これまでに観た映画より(306) ドキュメンタリー映画「ブライアン・ウィルソン 約束の旅路」

2022年8月12日 京都シネマにて

京都シネマで、ドキュメンタリー映画「ブライアン・ウィルソン 約束の旅路」を観る。アメリカを代表するバンドであったビーチボーイズのリーダーにしてヴォーカル、ベース&キーボード、作詞・作曲、プロデューサーを一人で手掛けたブライアン・ウィルソン。「God Only Knows(神のみぞ知る)」はポール・マッカートニーから「ポピュラー音楽史上最高の傑作」と称されるなど、「真の天才」と誰もが認める大物ミュージシャンでありながら、天才音楽家ゆえの繊細さから精神を病み、また麻薬中毒に苦しんで長期に分かってキャリアを絶つことになってしまう。近年はまた積極的にライブ活動を行っており、エルトン・ジョン、グスターボ・ドゥダメル(ベネズエラ出身の指揮者)、ブルース・スプリングスティーンなどジャンルを超えたミュージシャン達がブライアンを激賞している。ハイライトとなるのは、ハリウッド・ボウルでのライブであるが、客席にいるドゥダメルの姿が映っている(ドゥダメルはハリウッドに近いロサンゼルスのフィルハーモニックの音楽監督を務めている)。

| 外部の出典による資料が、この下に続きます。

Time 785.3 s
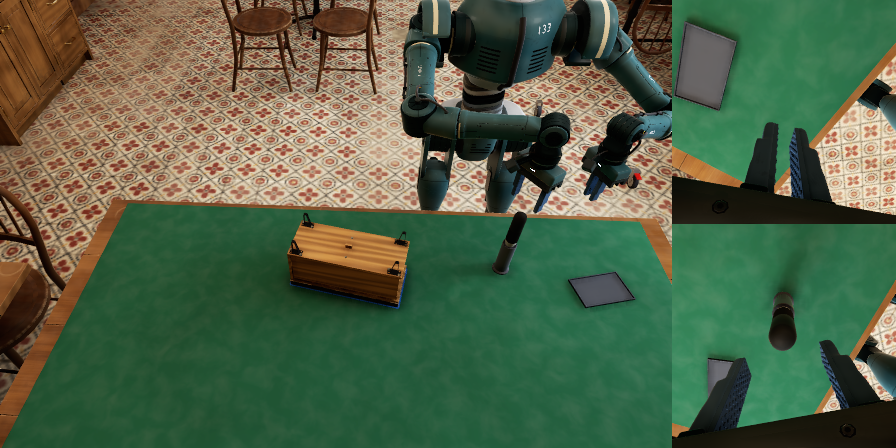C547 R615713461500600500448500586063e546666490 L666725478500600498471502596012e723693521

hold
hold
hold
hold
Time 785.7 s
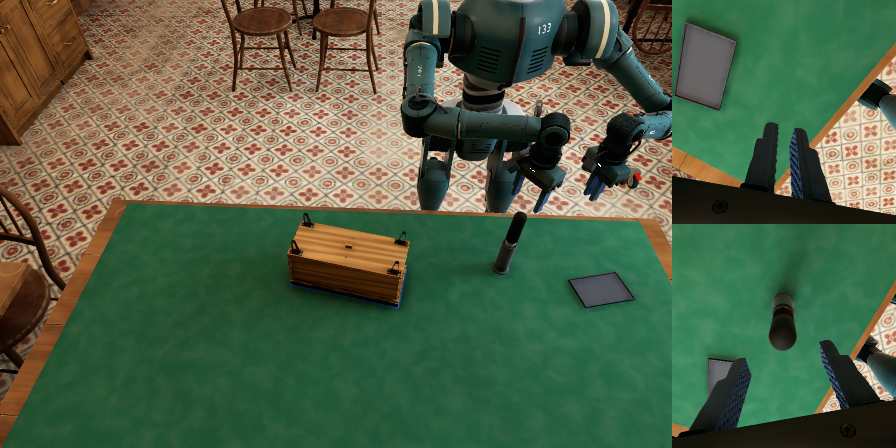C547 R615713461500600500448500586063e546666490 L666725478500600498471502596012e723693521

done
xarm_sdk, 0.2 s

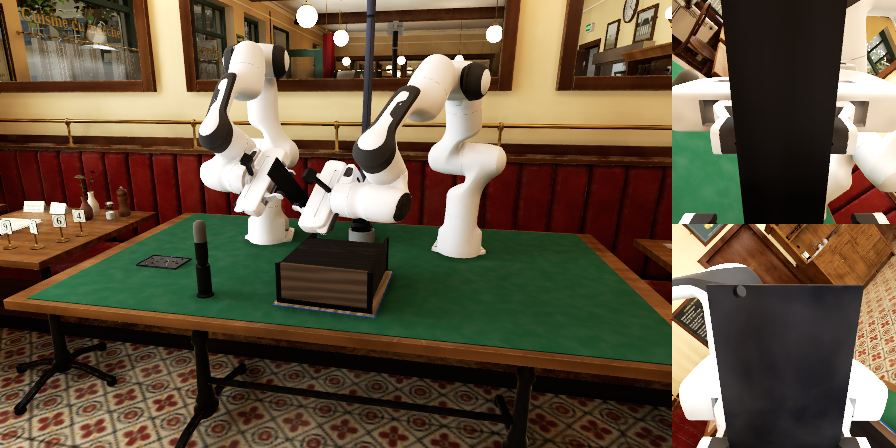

ブライアン・ウィルソンは本当に特別な才能で、ビーチボーイズのメンバーには実弟のデニスとカールがいるが、音楽家としての才能はブライアンが飛び抜けている。「サーフズ・アップ」などを聴けばそれは明白である。
しかし、ブライアンの音楽活動からの離脱は比較的早く、ビーチボーイズのアルバム「ペット・サウンド」を巡るバンド内での争いに疲れたブライアンは、ツアー中にパニック発作に襲われ、ライブ活動を見合わせることになり、その後の精神的不調を診ることになった精神科医ユージン・ランディの職権乱用(最終的にはランディは、「ブライアンへの不適切な処方を行った」ことで医師免許を剥奪されることになる)に振り回されることになる。

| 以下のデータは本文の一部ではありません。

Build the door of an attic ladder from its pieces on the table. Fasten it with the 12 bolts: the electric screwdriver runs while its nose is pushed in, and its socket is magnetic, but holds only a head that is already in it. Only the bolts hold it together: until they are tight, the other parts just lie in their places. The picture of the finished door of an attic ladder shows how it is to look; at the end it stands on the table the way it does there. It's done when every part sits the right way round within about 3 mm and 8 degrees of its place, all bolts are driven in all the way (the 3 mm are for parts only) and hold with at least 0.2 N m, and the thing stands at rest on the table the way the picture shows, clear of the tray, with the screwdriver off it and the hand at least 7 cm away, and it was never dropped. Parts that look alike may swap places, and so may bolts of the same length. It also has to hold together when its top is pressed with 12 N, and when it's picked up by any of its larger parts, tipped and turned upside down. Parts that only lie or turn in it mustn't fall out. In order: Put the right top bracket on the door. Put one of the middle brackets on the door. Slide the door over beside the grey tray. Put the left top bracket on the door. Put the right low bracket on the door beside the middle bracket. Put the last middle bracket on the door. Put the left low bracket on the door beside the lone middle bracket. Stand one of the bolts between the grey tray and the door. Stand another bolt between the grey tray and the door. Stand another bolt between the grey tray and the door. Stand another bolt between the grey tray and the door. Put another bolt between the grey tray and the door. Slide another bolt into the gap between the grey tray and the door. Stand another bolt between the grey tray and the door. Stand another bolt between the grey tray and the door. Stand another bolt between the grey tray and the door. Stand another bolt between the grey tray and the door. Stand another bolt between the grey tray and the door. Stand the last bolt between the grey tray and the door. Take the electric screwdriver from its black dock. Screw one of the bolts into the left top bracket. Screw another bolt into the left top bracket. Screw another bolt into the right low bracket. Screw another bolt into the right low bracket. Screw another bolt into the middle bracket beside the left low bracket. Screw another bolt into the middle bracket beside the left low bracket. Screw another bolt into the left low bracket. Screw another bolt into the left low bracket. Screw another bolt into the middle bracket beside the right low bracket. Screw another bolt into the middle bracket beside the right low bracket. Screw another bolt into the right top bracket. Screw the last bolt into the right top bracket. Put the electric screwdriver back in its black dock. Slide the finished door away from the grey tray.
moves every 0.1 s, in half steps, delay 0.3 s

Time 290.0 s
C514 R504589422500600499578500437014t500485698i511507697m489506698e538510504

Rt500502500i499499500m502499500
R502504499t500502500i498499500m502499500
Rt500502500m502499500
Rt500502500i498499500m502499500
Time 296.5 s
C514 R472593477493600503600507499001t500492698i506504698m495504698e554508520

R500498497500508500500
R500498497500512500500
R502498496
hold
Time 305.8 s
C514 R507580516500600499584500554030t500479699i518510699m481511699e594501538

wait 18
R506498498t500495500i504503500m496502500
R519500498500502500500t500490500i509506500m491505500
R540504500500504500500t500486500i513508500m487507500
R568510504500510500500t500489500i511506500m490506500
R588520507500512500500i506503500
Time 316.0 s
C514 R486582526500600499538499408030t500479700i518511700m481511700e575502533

本作品でドライブの相棒的存在を務めるジェイソン・ファイン(元「ローリング・ストーン」誌編集者)と知り合った直後も自宅で冷蔵庫の中に隠れていたことがあったそうで(ポール・マッカートニーとの初対面時にも同じようなエピソードがあったはずである)、精神状態がなかなか安定しないことが分かる。

そんな中でブライアン・ウィルソンは音楽活動を続けている。ルーティンワークではなく、様々な新しい実験を行いながらである。この人は音楽に愛された男であり、音楽しかないのだということがありありと伝わってくるドキュメンタリー映画である。